Ohio House Speaker Larry Householder Arrested in $60 Million Bribery Case

Ohio House Speaker Larry Householder and four other individuals were arrested and accused of being involved in a bribery scheme. Two lobbyists, Juan Cespedes and Neil Clark were also arrested. Householder adviser Jeffrey Longstreth and former Chairman of the Ohio Republic Party Matt Borges were also arrested.

Getting Larry Householder Elected as House Speaker

According to the criminal complaint, the parties took part in a $60 million bribery scheme that lasted for several years. The scheme began with having Householder elected as House Speaker. 

From March 2017 through March 2020, entities related to Company A paid $60 million to Generation Now. FirstEnergy Solutions is thought to be Company A.

Generation Now is a 501(c)(4) entity that is controlled by Householder. The money paid to Generation Now was used for personal gain, but also to support Householder’s bid to become House Speaker.

During 2018, Generation Now supported House candidates in primary elections who would support Householder for the Speaker’s position. The parties involved believed that these candidates would follow the direction of Householder once they were elected and Householder became Speaker.

The Scheme Worked as Planned

The complaint states that candidates who received money from Householder’s company worked to elect Householder as Speaker.
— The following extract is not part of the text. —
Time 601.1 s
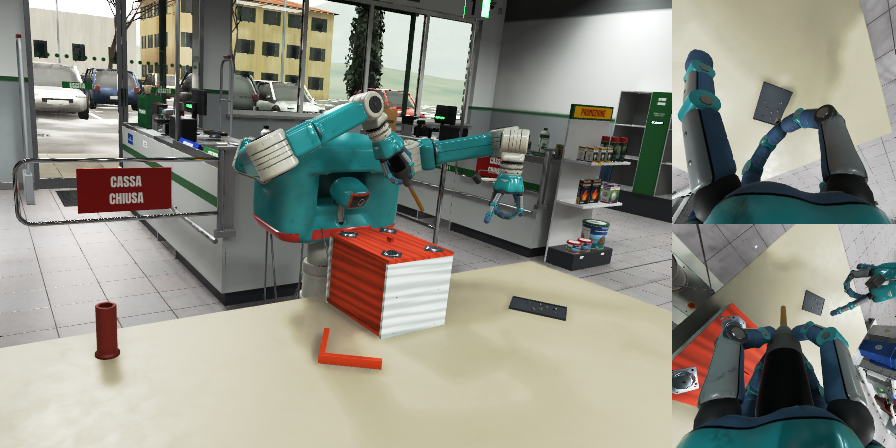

Householder introduced House Bill 6 within three months of being elected Speaker. The legislation was worth an estimated $1.3 billion to the company that paid Householder’s Generation Now.

Some of the money paid to Generation Now was used to promote House Bill 6. The bill was passed and signed into law by Gov. Mike DeWine. After that, concerned parties began a ballot initiative to overturn the law. 

More money poured into Householder’s company from accounts controlled by Company A. Householder’s company received $38 million from July through October 2019. According to prosecutors, the payments to Householder’s company were “bags of cash” that were bribery payments.

The payments to Householder’s company were not reported, regulated, or subject to public scrutiny in the same way as PAC contributions and campaign contributions. No charges have been filed against Company A, but the matter remains under investigation.

The nuclear bailout law passed by Householder and his associates added a charge to residential power bills that pays nuclear power plants $150 million per year. Energy Harbor, previously known as FirstEnergy Solutions, owns the nuclear power plants.

Governor DeWine Calls for Householders Resignation

Householder faced allegations of corrupt activity in 2004, although he did not face criminal charges then. Because of the current allegations, Gov. DeWine called for the Speaker’s resignation stating that he cannot effectively lead the Ohio House of Representatives.

Ohio Offenses Against Justice and Public Administration

The offenses against former Speaker Householder are federal charges. The United States District Court for the Southern District of Ohio has the case. The federal charges are related to the conspiracy to participate in racketeering activity

However, there is also an Ohio law related to bribing a public official. The Ohio bribery statute for public officials applies to the officials and the people who might attempt to bribe officials.

It is illegal to give, promise, or offer a public official or public servant anything of value to influence the public official. It is illegal for a public official or public servant to accept or seek anything of value to influence the public official’s duties or decisions. Using family members or others as a third party to accept bribes is also illegal.

The Code broadly defines public servants and public officials. The roles include almost every person who is elected to office or appointed to serve in a government position or public office. 

Bribery of a public official is a third-degree felony. A person convicted of felonies in the third degree can face up to three years in prison. The person may be ordered to pay a fine of up to $10,000. 

Some qualifying third-degree felonies may result in prison sentences of up to five years. Also, public officials convicted of bribery cannot hold any position of trust, public office, or employment in Ohio.

White Collar Crimes Have Serious Consequences

Bribery of an official can rise to a white collar crime. Because white collar crimes do not involve violent acts, many people do not take the charges seriously. However, some white collar crimes could result in decades in prison.

It is best to consult with a criminal lawyer immediately if you are under investigation for a white collar crime. If you are arrested, do not answer questions without an attorney present. Giving statements and answering questions without a lawyer could hurt your defense.